企業への5G導入が進むと、ビジネスに大きな影響を及ぼすと言われています。5Gの高速大容量・高信頼低遅延・多数同時接続という特徴を持つ5Gの利用は、企業の会議や営業の在り方に変革を与えます。

企業が5Gを導入すると業務を効率化できるため、求められる人材にも変化が起きてきました。企業には業務上の知識とともに、ITの利用を検討し、活用できる人材が求められます。以下では、5Gがビジネスにどのような変化をもたらすか具体的に解説します。

商談や会議がオンライン主流になる

5Gは、低遅延で音声や画像のずれが少ないため、企業の商談や会議はオンラインが主流になると予想されています。同時多数接続により人口の多い大都市でも低遅延での商談が可能となり、オンラインでの商談や会議がスムーズに行えます。

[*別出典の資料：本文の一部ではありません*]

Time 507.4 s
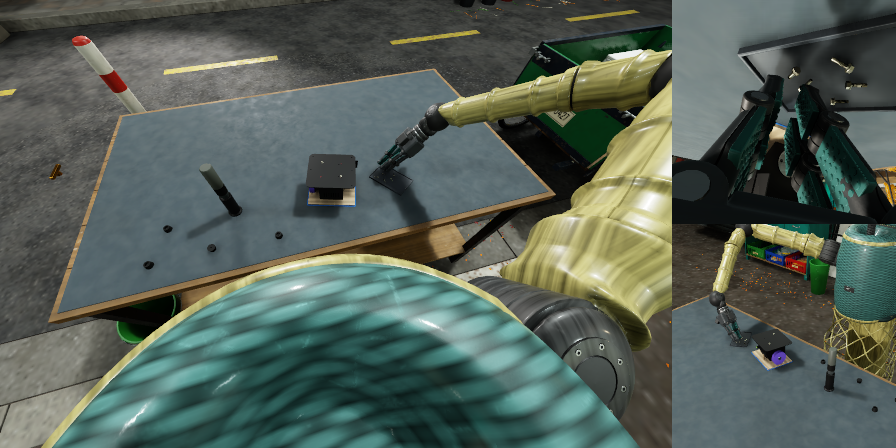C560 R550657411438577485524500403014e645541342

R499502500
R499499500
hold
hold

また、5Gの導入で商談や営業がオンラインチャットでできるようになり、移動時間や交通費を削減できることも期待されています。

製造業や建設業の生産性向上

インターネットに関わる業界や業種への影響をイメージしがちですが、製造業や建設業への恩恵も期待できます。電子機器や工作機械、建設機械の遠隔操作や自動制御が可能になることで、作業員の負担軽減や人手不足解消、生産性の向上が見込めます。

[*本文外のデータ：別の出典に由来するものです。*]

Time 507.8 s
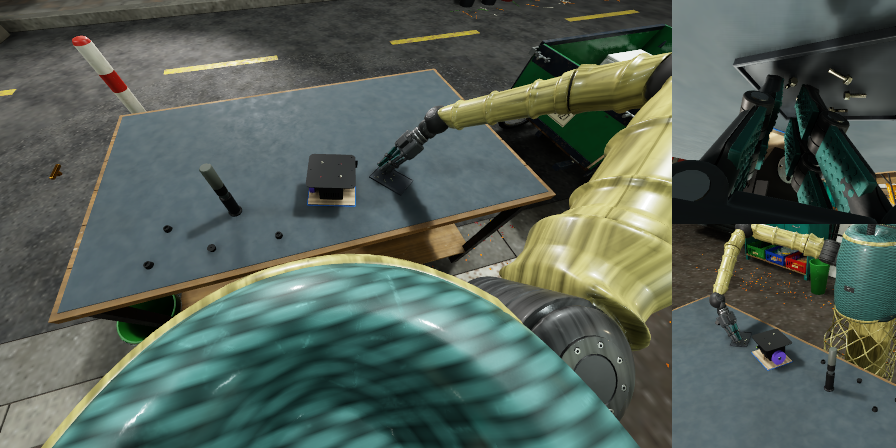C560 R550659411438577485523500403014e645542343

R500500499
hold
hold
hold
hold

遠隔操作で危険を伴う作業を機械が行えるようになれば、作業員の安全を確保することもでき、危険が理由での離職防止にもなります。

まとめ

5Gとは第5世代移動通信システムのことを指し、4Gの次世代の通信規格として、2020年3月よりサービスの提供が開始されています。5Gは4Gと比較して10倍の通信速度を誇り、通信の遅延は10分の1、同時に接続できる電子機器数も10倍に進化しました。

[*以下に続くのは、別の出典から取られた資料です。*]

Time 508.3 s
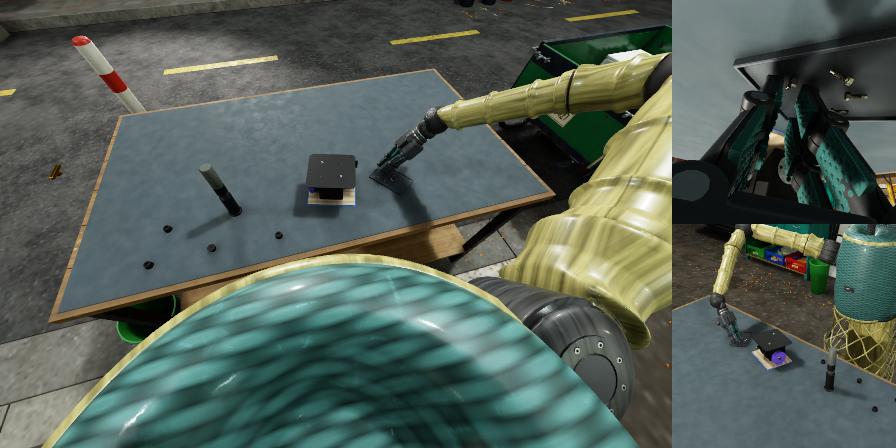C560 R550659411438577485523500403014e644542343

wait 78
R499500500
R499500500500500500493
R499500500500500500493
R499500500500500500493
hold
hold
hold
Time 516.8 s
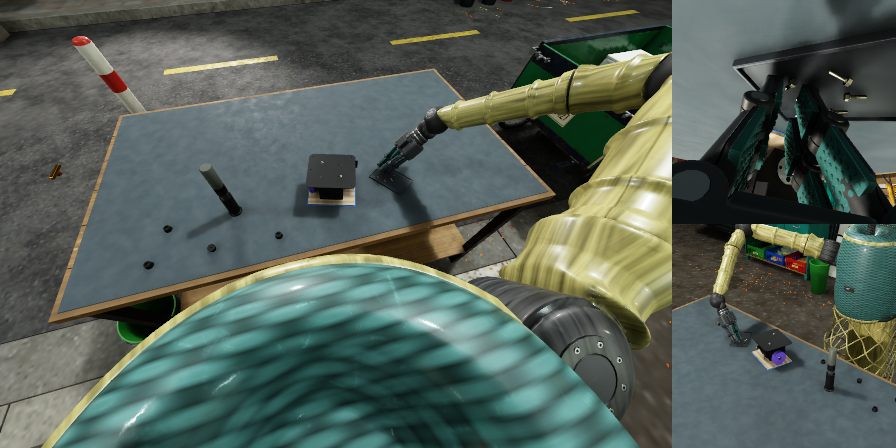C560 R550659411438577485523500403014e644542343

また、5Gは車の自動運転、医療機器や建設機械の遠隔操作の実現が予想され、商品開発や新サービスを開発する上でも企業に大きな革新をもたらします。しかしその一方で、5Gの利用には対応エリアである必要や、セキュリティリスクが高い点に注意が必要です。

企業が5Gを導入すると、会議や営業、事務などオンラインでできる業務が増え、業務を効率化できます。製造業では、5Gでネットワークに接続したIoT機器を活用し、生産効率も向上させられます。